Cyber Concerns at the IRS

A pair of reports released late last month by the Treasury Inspector General for Tax Administration (TIGTA) revealed areas in cybersecurity the agency must focus on. The first report concentrated on the IRS’ progress with the planned expanded use of Login.gov.

Specifically, TIGTA found that additional security controls must be in place prior to the IRS expanding Login.gov to Identity Assurance Level 2 applications (IAL determines the extent to which identify proofing and credentialing must be used) for taxpayer identity verification services.  Currently, the IRS uses Login.gov (the government-owned single sign-on trusted identify platform) on IAL1 applications, including Form 990-N Electronic Filing System and the Foreign Account Tax Compliance Act-Qualified Intermediary System. Note that the IRS elected to use ID.me as the agency’s identity verification mechanism for its Direct File pilot and FOIA requests to meet IAL2 standards for those applications after issues implementing Login.gov to those applications.

The IRS watchdog uncovered that the agency does not have consolidated guidance for credential service providers (CSPs) to record the pertinent information and audit trail requirements for IAL2 security controls. Moreover, continuous monitoring security reviews for Login.gov were not conducted in a timely and consistent manner, ultimately resulting in the potential sending of personally identifiable information (PII) for IRS users to unauthorized locations outside the U.S. by a Login.gov vendor’s fraud prevention solution.

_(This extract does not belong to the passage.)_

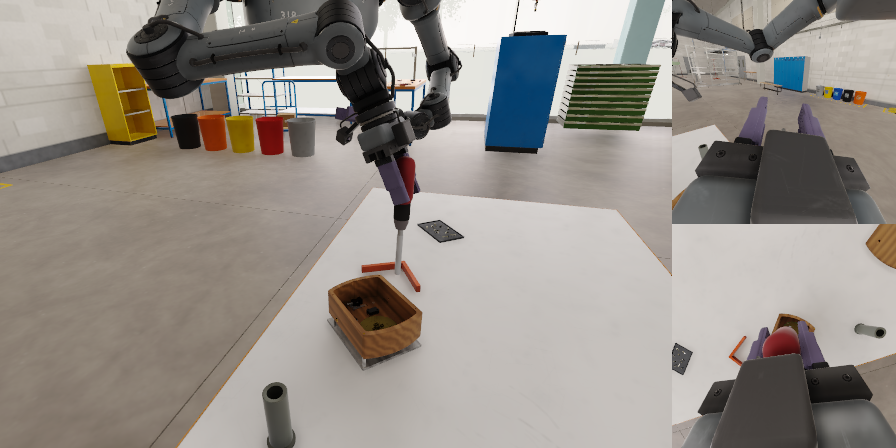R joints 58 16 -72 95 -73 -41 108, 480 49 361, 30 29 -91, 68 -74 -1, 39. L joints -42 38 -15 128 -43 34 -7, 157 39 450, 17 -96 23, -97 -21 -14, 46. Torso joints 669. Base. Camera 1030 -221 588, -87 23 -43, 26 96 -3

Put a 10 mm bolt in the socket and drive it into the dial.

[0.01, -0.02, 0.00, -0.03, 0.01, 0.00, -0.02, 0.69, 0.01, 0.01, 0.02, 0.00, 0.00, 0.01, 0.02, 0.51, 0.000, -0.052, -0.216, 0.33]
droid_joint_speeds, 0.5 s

As a result, TIGTA made six recommendations to the IRS Chief Information Officer, including to update guidance on CSP information to IRS IAL2 applications, as well as improve the accuracy of the quality review process for Login.gov and assess the extent to which vulnerability had on PII transport to unauthorized locations. The IRS agreed with all recommendations in the report.

In TIGTA’s annual report on the IRS Federal Information Security Modernization Act (FISMA) compliance metrics, the inspector general determined that three cybersecurity framework function areas at the IRS were not effective while two areas (RESPOND and RECOVER) were deemed effective, with an overall maturity rating of “Not Effective”. The ineffective assessment was found among IDENTIFY (Risk Management and Supply Chain Risk Management), PROTECT (Configuration Management, Identity and Access Management, Data Protection and Privacy, and Security Training), and DETECT (Information Security Continuous Monitoring) capabilities.

According to the report, “The IRS could improve on maintaining a comprehensive and accurate inventory of its information systems; tracking and reporting on an up-to-date inventory of hardware and software assets; implementing flaw remediation on a timely basis; encrypting to protect data at rest; and implementing multifactor authentication on its systems and facilities.”

In the FY 2025 budget request, the IRS lists $317M total for cybersecurity activities, including $99M towards taxpayer services, $28M for enforcement, and $192M for technology and operations support. Within the request, the agency plans enhancements in areas of multifactor authentication, data-at-rest encryption, and advanced logging and audit trail protections, some of which are in line with correcting TIGTA audit findings.